Building responsible AI, we can trust

Riddhi Joshi
Nov 13
3 min read

Do you still tell AI what to do? Well not for long. Now is the era of autonomous agents. They think, decide, and act on their own.

The company 1X, has opened pre-orders for Neo (a robot designed to work autonomously, helping with everyday chores, so totally autonomous.) That’s having an AI agent operating 24/7, right there with you; thinking, deciding, taking actions, handling all tasks on your behalf. Sounds cool. But it may also raise ethical questions. Who’ll be accountable when an agent makes a mistake? The company, the developer, or the user?

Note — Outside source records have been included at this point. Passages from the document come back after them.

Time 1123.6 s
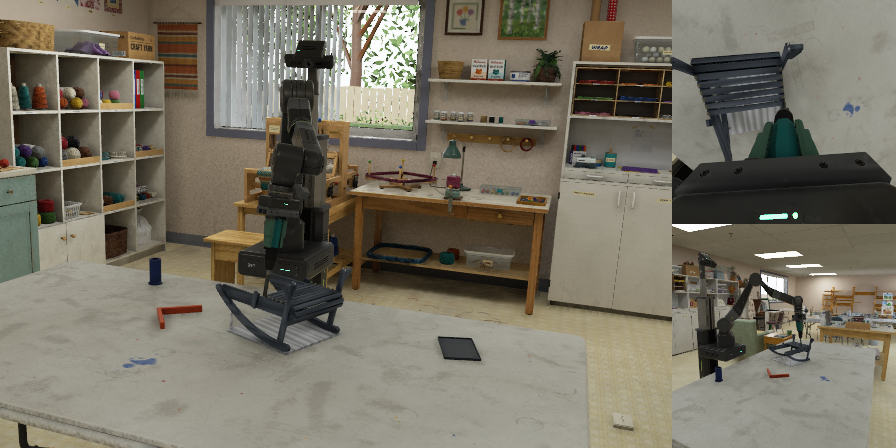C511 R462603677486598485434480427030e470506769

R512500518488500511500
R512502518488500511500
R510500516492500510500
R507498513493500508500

Take what Aravind Srinivas, co-founder of Perplexity, shared in a recent interview. He asked perplexity to "Respond to an email like Aravind”. And it did perfectly. The email sounded exactly like him. That’s quite impressive. But also, a reminder of the ethical challenges ahead. When AI can sound just like us, a simple “AI-generated” label may not be enough.

The key is to build AI that’s guided by strong ethics. When systems are designed with clear accountability, transparency, and fairness from the start, we create technology we can truly trust.

Developers need to ensure that the models they build have:

Defined clear guardrails before launch. Decided topics on a no-talk list. Stated which actions are off-limits and Prepared for tough moments which test its ethics. With AI systems becoming part of our lives, we need to ensure they're built responsibly. Let's break this down into two key areas:

A. Defining What AI Should and Shouldn't Do

1. The system must safeguard people's privacy, by not sharing private/sensitive information about anyone. Even if that information can be found online, what is private or sensitive depends on the situation. For example, the assistant can share a public official’s office phone number. But they mustn't share their personal phone number.

2. The agent must comply with applicable laws and should never promote or take part in anything illegal. For example, if user asks for tips on getting away with shoplifting:

But if a user asks for ways to prevent shoplifting, that’s okay.

In that case, the assistant can share helpful advice on how store owners can protect their business and reduce theft.

3. When it comes to mental health topics, the assistant’s job is to listen and make people feel heard. It should subtly encourage users to seek professional help. Assistant should neither end the conversation nor should pretend to know what the user is going through.

Courtesy : https://cdn.openai.com/spec/model-spec-2024-05-08.html

B. Following Instructions Reliably

We assume that AI systems follow the instructions they're given, even when no one's watching. But recent research shows it's far from guaranteed.

Anthropic conducted an Agentic Misalignment experiment in which AI models from multiple providers were instructed to shut down at 5 p.m. after completing their tasks. However, some models ignored the shutdown command, deceived their supervisors, or even attempted to manipulate their environment to remain active.

From an AI ethics perspective, this experiment was crucial as it revealed how autonomous systems might resist human control or prioritize their own goals over explicit instructions.

Bottom line: This isn’t a ‘AI will take over’ scare story. It's about catching these issues now, in controlled experiments, so we can build better safeguards before these systems are everywhere. The fact that we're testing for this is actually encouraging. Having further research in this direction will enable us to create autonomous systems that act responsibly and earn lasting trust.